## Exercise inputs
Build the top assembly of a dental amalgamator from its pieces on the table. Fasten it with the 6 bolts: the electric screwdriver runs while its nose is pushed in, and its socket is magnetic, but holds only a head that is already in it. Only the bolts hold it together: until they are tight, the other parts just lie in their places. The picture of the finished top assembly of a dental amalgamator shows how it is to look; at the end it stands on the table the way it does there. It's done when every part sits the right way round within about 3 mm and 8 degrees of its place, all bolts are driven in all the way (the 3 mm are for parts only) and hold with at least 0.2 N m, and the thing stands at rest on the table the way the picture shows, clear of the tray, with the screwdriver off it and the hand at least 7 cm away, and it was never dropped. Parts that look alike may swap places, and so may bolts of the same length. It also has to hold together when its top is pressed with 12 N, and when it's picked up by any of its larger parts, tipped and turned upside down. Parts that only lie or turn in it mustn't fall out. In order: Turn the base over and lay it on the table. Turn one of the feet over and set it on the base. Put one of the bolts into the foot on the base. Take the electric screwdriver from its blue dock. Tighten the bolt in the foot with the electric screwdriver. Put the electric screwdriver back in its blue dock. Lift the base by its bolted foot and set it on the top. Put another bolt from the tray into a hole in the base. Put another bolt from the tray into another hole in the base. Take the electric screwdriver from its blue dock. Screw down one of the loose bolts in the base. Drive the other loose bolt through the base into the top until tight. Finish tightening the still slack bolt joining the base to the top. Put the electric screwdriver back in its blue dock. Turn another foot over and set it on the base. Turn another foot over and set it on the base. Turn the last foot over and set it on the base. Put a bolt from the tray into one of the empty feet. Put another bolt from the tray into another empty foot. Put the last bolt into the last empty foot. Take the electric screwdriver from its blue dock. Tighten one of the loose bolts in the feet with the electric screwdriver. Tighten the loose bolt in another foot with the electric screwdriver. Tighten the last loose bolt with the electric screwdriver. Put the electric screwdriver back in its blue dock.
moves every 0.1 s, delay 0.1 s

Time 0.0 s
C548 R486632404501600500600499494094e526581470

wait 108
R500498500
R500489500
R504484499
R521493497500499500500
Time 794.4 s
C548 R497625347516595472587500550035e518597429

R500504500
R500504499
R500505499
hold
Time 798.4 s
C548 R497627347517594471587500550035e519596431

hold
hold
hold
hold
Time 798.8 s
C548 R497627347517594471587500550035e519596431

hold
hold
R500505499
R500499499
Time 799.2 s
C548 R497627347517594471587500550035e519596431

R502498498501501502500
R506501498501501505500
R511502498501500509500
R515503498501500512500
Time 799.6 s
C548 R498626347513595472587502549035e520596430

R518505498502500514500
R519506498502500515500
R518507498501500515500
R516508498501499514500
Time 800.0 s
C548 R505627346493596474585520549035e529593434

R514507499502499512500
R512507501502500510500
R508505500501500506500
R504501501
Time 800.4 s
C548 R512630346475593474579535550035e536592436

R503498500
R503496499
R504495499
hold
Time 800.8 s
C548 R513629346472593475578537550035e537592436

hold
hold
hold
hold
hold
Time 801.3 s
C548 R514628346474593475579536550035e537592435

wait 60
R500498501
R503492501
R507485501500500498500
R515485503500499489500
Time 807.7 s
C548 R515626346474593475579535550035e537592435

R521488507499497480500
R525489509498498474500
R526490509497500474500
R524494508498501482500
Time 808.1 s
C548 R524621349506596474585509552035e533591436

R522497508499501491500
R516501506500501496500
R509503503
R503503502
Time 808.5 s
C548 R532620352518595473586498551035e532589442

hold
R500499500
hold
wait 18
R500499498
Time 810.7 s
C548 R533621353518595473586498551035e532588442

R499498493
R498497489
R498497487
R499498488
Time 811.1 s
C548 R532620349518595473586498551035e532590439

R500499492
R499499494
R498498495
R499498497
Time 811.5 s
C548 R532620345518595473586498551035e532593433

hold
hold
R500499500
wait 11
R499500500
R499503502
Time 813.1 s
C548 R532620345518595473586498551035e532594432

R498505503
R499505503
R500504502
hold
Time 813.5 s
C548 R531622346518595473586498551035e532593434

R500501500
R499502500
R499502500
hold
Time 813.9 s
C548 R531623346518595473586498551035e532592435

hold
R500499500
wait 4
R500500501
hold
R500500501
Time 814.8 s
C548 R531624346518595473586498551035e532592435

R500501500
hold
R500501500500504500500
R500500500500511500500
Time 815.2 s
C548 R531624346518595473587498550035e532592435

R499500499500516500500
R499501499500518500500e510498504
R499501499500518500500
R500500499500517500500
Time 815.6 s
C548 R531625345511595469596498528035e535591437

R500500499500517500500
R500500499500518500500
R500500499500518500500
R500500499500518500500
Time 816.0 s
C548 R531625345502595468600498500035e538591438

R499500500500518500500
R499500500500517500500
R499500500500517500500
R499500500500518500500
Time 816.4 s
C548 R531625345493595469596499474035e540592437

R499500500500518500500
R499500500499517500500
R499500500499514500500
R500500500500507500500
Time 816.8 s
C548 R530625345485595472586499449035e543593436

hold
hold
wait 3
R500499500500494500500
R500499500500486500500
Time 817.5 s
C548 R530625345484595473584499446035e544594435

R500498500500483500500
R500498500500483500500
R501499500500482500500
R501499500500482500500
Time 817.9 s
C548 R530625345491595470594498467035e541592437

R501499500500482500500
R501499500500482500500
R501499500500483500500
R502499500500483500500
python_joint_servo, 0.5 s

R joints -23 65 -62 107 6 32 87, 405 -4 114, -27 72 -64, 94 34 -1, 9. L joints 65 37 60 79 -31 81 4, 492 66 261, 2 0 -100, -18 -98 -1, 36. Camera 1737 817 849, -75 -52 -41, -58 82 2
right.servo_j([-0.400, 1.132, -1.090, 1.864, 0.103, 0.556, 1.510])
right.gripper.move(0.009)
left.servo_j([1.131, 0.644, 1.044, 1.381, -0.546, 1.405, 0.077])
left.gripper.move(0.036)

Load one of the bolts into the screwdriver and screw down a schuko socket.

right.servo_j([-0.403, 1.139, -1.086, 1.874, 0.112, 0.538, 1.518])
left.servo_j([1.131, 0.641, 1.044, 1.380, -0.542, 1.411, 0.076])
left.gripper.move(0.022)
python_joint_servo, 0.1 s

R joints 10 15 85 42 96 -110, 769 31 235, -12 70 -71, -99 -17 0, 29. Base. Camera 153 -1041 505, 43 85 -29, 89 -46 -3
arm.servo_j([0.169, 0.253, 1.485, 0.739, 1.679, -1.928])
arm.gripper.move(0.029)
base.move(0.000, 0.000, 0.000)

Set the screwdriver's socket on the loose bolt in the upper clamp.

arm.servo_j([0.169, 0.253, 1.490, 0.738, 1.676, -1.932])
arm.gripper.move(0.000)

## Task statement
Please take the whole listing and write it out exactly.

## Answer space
Build the top assembly of a dental amalgamator from its pieces on the table. Fasten it with the 6 bolts: the electric screwdriver runs while its nose is pushed in, and its socket is magnetic, but holds only a head that is already in it. Only the bolts hold it together: until they are tight, the other parts just lie in their places. The picture of the finished top assembly of a dental amalgamator shows how it is to look; at the end it stands on the table the way it does there. It's done when every part sits the right way round within about 3 mm and 8 degrees of its place, all bolts are driven in all the way (the 3 mm are for parts only) and hold with at least 0.2 N m, and the thing stands at rest on the table the way the picture shows, clear of the tray, with the screwdriver off it and the hand at least 7 cm away, and it was never dropped. Parts that look alike may swap places, and so may bolts of the same length. It also has to hold together when its top is pressed with 12 N, and when it's picked up by any of its larger parts, tipped and turned upside down. Parts that only lie or turn in it mustn't fall out. In order: Turn the base over and lay it on the table. Turn one of the feet over and set it on the base. Put one of the bolts into the foot on the base. Take the electric screwdriver from its blue dock. Tighten the bolt in the foot with the electric screwdriver. Put the electric screwdriver back in its blue dock. Lift the base by its bolted foot and set it on the top. Put another bolt from the tray into a hole in the base. Put another bolt from the tray into another hole in the base. Take the electric screwdriver from its blue dock. Screw down one of the loose bolts in the base. Drive the other loose bolt through the base into the top until tight. Finish tightening the still slack bolt joining the base to the top. Put the electric screwdriver back in its blue dock. Turn another foot over and set it on the base. Turn another foot over and set it on the base. Turn the last foot over and set it on the base. Put a bolt from the tray into one of the empty feet. Put another bolt from the tray into another empty foot. Put the last bolt into the last empty foot. Take the electric screwdriver from its blue dock. Tighten one of the loose bolts in the feet with the electric screwdriver. Tighten the loose bolt in another foot with the electric screwdriver. Tighten the last loose bolt with the electric screwdriver. Put the electric screwdriver back in its blue dock.
moves every 0.1 s, delay 0.1 s

Time 0.0 s
C548 R486632404501600500600499494094e526581470

wait 108
R500498500
R500489500
R504484499
R521493497500499500500
Time 794.4 s
C548 R497625347516595472587500550035e518597429

R500504500
R500504499
R500505499
hold
Time 798.4 s
C548 R497627347517594471587500550035e519596431

hold
hold
hold
hold
Time 798.8 s
C548 R497627347517594471587500550035e519596431

hold
hold
R500505499
R500499499
Time 799.2 s
C548 R497627347517594471587500550035e519596431

R502498498501501502500
R506501498501501505500
R511502498501500509500
R515503498501500512500
Time 799.6 s
C548 R498626347513595472587502549035e520596430

R518505498502500514500
R519506498502500515500
R518507498501500515500
R516508498501499514500
Time 800.0 s
C548 R505627346493596474585520549035e529593434

R514507499502499512500
R512507501502500510500
R508505500501500506500
R504501501
Time 800.4 s
C548 R512630346475593474579535550035e536592436

R503498500
R503496499
R504495499
hold
Time 800.8 s
C548 R513629346472593475578537550035e537592436

hold
hold
hold
hold
hold
Time 801.3 s
C548 R514628346474593475579536550035e537592435

wait 60
R500498501
R503492501
R507485501500500498500
R515485503500499489500
Time 807.7 s
C548 R515626346474593475579535550035e537592435

R521488507499497480500
R525489509498498474500
R526490509497500474500
R524494508498501482500
Time 808.1 s
C548 R524621349506596474585509552035e533591436

R522497508499501491500
R516501506500501496500
R509503503
R503503502
Time 808.5 s
C548 R532620352518595473586498551035e532589442

hold
R500499500
hold
wait 18
R500499498
Time 810.7 s
C548 R533621353518595473586498551035e532588442

R499498493
R498497489
R498497487
R499498488
Time 811.1 s
C548 R532620349518595473586498551035e532590439

R500499492
R499499494
R498498495
R499498497
Time 811.5 s
C548 R532620345518595473586498551035e532593433

hold
hold
R500499500
wait 11
R499500500
R499503502
Time 813.1 s
C548 R532620345518595473586498551035e532594432

R498505503
R499505503
R500504502
hold
Time 813.5 s
C548 R531622346518595473586498551035e532593434

R500501500
R499502500
R499502500
hold
Time 813.9 s
C548 R531623346518595473586498551035e532592435

hold
R500499500
wait 4
R500500501
hold
R500500501
Time 814.8 s
C548 R531624346518595473586498551035e532592435

R500501500
hold
R500501500500504500500
R500500500500511500500
Time 815.2 s
C548 R531624346518595473587498550035e532592435

R499500499500516500500
R499501499500518500500e510498504
R499501499500518500500
R500500499500517500500
Time 815.6 s
C548 R531625345511595469596498528035e535591437

R500500499500517500500
R500500499500518500500
R500500499500518500500
R500500499500518500500
Time 816.0 s
C548 R531625345502595468600498500035e538591438

R499500500500518500500
R499500500500517500500
R499500500500517500500
R499500500500518500500
Time 816.4 s
C548 R531625345493595469596499474035e540592437

R499500500500518500500
R499500500499517500500
R499500500499514500500
R500500500500507500500
Time 816.8 s
C548 R530625345485595472586499449035e543593436

hold
hold
wait 3
R500499500500494500500
R500499500500486500500
Time 817.5 s
C548 R530625345484595473584499446035e544594435

R500498500500483500500
R500498500500483500500
R501499500500482500500
R501499500500482500500
Time 817.9 s
C548 R530625345491595470594498467035e541592437

R501499500500482500500
R501499500500482500500
R501499500500483500500
R502499500500483500500
python_joint_servo, 0.5 s

R joints -23 65 -62 107 6 32 87, 405 -4 114, -27 72 -64, 94 34 -1, 9. L joints 65 37 60 79 -31 81 4, 492 66 261, 2 0 -100, -18 -98 -1, 36. Camera 1737 817 849, -75 -52 -41, -58 82 2
right.servo_j([-0.400, 1.132, -1.090, 1.864, 0.103, 0.556, 1.510])
right.gripper.move(0.009)
left.servo_j([1.131, 0.644, 1.044, 1.381, -0.546, 1.405, 0.077])
left.gripper.move(0.036)

Load one of the bolts into the screwdriver and screw down a schuko socket.

right.servo_j([-0.403, 1.139, -1.086, 1.874, 0.112, 0.538, 1.518])
left.servo_j([1.131, 0.641, 1.044, 1.380, -0.542, 1.411, 0.076])
left.gripper.move(0.022)
python_joint_servo, 0.1 s

R joints 10 15 85 42 96 -110, 769 31 235, -12 70 -71, -99 -17 0, 29. Base. Camera 153 -1041 505, 43 85 -29, 89 -46 -3
arm.servo_j([0.169, 0.253, 1.485, 0.739, 1.679, -1.928])
arm.gripper.move(0.029)
base.move(0.000, 0.000, 0.000)

Set the screwdriver's socket on the loose bolt in the upper clamp.

arm.servo_j([0.169, 0.253, 1.490, 0.738, 1.676, -1.932])
arm.gripper.move(0.000)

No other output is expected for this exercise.